To date, we have not realized our dream of evidence that is elegant, statistically sound, and replicable. And where we have found evidence in each of these categories, it has not always had the impact we hoped for. Perhaps we need to revisit our definitions of “convincing evidence.” Given the feedback in the previous section, is there a more practical definition of convincing evidence that should be motivating researchers?
A more feasible (if humble) definition is this: convincing evidence motivates change. We suspect that many of the authors in this book began their hunt for convincing evidence when they saw firsthand the problems and difficulties in real-world software development. The Holy Grail for such researchers tends to be the research results that can create real-world improvement.
To motivate change, some influential audience has to trust the evidence. One way to deal with the lack of rigor in experience reports or case studies might be to assign a “confidence rating” to each piece of evidence. The rating would attempt to reflect where each report fit on a spectrum that ranges from anecdotal or problematic evidence to very trustworthy evidence. Such evaluations are an essential part of the process proposed by Kitchenham for systematic reviews and aggregations of software engineering studies [Kitchenham 2004]. A simple scale aimed at helping to communicate confidence levels to practitioners can be found in a paper by Feldmann [Feldmann et al. 2006].
Generating truly convincing bodies of evidence would also require a shift in the way results are disseminated. It may well be that scientific publications are not the only technology required to convey evidence. Among other problems, these publications usually don’t make raw data available for other researchers to reanalyze, reinterpret, and verify. Also, although the authors of such publications try very hard to be exhaustive in their description of context, it is almost impossible to list every possible factor that could be relevant.

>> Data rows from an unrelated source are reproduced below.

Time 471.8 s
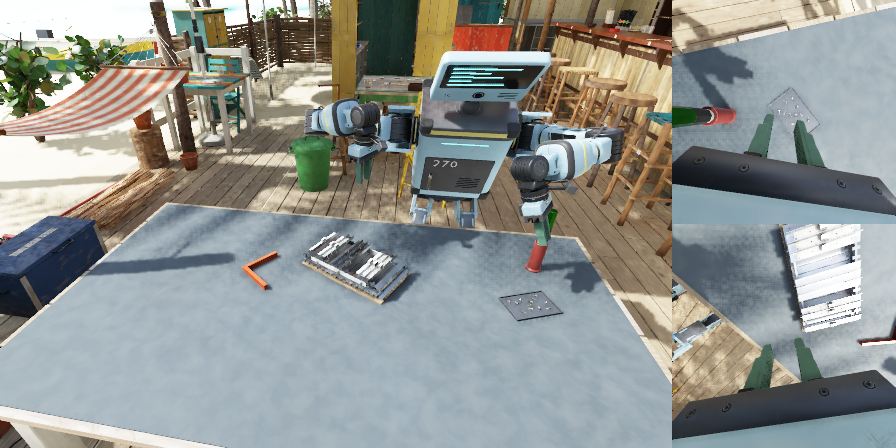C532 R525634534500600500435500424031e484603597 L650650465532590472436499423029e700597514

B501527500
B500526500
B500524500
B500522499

What may hold more promise is the creation of software engineering data repositories that contain results across different research environments (or at least across projects) and from which analyses can be undertaken. For example:
- The University of Nebraska’s Software-artifact Infrastructure Research (SIR) site
This repository stores software-related artifacts that researchers can use in rigorous controlled experimentation with program analysis and software testing techniques, and that educators can use to train students in controlled experimentation. The repository contains many Java and C software systems, in multiple versions, together with supporting artifacts such as test suites, fault data, and scripts. The artifacts in this repository have been used in hundreds of publications.
- The NASA Software Engineering Laboratory (SEL)
The NASA laboratory (described in Chapter 5) was a great success; its impact was large, and its data and results continue to be cited. One important lesson concerned its context: the leaders of the laboratory required researchers who wanted to use their data to spend time in the lab, so that they could understand the context correctly and not misinterpret results from their analyses.
This was an NSF-funded effort to create repositories of data and lessons learned that could be shared and reanalyzed by other researchers. We leveraged experiences from the SEL to explore ways of contextualizing the data with less overhead, such as by tagging all data sets with a rich set of metadata that described from where the data was drawn. These experiences in turn provided the underpinnings for a “lessons learned” repository maintained by the U.S. Defense Department’s Defense Acquisition University, which allows end users to specify their own context according to variables such as size of the project, criticality, or domain, and find practices with evidence from similar environments.
- The PROMISE project
An online repository of public-domain data. At the time of this writing, the repository has 91 data sets. Half refer to defect prediction, and the remainder explore effort prediction, model-based SE, text mining of SE data, and other issues.
An annual conference where authors are strongly encouraged not only to publish papers, but also to contribute to the repository the data they used to make their conclusions.
Special journal issues to publish the best papers from the conference [Menzies 2008].
Repositories are especially useful when they provide a link back to the contributors of the data. We need to recognize that data can seldom stand alone; authors should expect as a norm rather than an anomaly to have to answer questions and get involved in a dialogue with those trying to interpret their work. Such contacts are very important to learn the context from which the data was drawn, and possibly help users navigate to the data that is most relevant for their question or their own context. For example, Gunes Koru at University of Maryland, Baltimore County (UMBC) found a systematic error in some of the PROMISE data sets. Using the blogging software associated with the PROMISE repository, he was able to publicize the error. Further, through the PROMISE blog, he contacted the original data generators who offered extensive comments on the source of those errors and how to avoid them.